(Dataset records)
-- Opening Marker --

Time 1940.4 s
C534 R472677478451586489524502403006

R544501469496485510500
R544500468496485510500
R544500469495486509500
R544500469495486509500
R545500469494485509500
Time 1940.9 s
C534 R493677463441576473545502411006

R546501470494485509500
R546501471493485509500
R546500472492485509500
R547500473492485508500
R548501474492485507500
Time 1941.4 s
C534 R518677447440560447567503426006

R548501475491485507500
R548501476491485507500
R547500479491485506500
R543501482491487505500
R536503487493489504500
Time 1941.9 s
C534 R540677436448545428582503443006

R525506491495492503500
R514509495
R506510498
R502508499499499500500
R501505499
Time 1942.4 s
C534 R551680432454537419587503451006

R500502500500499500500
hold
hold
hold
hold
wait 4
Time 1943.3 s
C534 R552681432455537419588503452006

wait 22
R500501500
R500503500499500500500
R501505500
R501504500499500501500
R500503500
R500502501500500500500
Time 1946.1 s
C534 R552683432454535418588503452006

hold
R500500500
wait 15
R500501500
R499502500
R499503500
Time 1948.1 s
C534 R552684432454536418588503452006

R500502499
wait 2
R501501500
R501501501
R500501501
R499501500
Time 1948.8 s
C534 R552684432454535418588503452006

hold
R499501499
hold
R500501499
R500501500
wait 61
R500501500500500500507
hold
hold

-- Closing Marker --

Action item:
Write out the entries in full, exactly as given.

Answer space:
Time 1940.4 s
C534 R472677478451586489524502403006

R544501469496485510500
R544500468496485510500
R544500469495486509500
R544500469495486509500
R545500469494485509500
Time 1940.9 s
C534 R493677463441576473545502411006

R546501470494485509500
R546501471493485509500
R546500472492485509500
R547500473492485508500
R548501474492485507500
Time 1941.4 s
C534 R518677447440560447567503426006

R548501475491485507500
R548501476491485507500
R547500479491485506500
R543501482491487505500
R536503487493489504500
Time 1941.9 s
C534 R540677436448545428582503443006

R525506491495492503500
R514509495
R506510498
R502508499499499500500
R501505499
Time 1942.4 s
C534 R551680432454537419587503451006

R500502500500499500500
hold
hold
hold
hold
wait 4
Time 1943.3 s
C534 R552681432455537419588503452006

wait 22
R500501500
R500503500499500500500
R501505500
R501504500499500501500
R500503500
R500502501500500500500
Time 1946.1 s
C534 R552683432454535418588503452006

hold
R500500500
wait 15
R500501500
R499502500
R499503500
Time 1948.1 s
C534 R552684432454536418588503452006

R500502499
wait 2
R501501500
R501501501
R500501501
R499501500
Time 1948.8 s
C534 R552684432454535418588503452006

hold
R499501499
hold
R500501499
R500501500
wait 61
R500501500500500500507
hold
hold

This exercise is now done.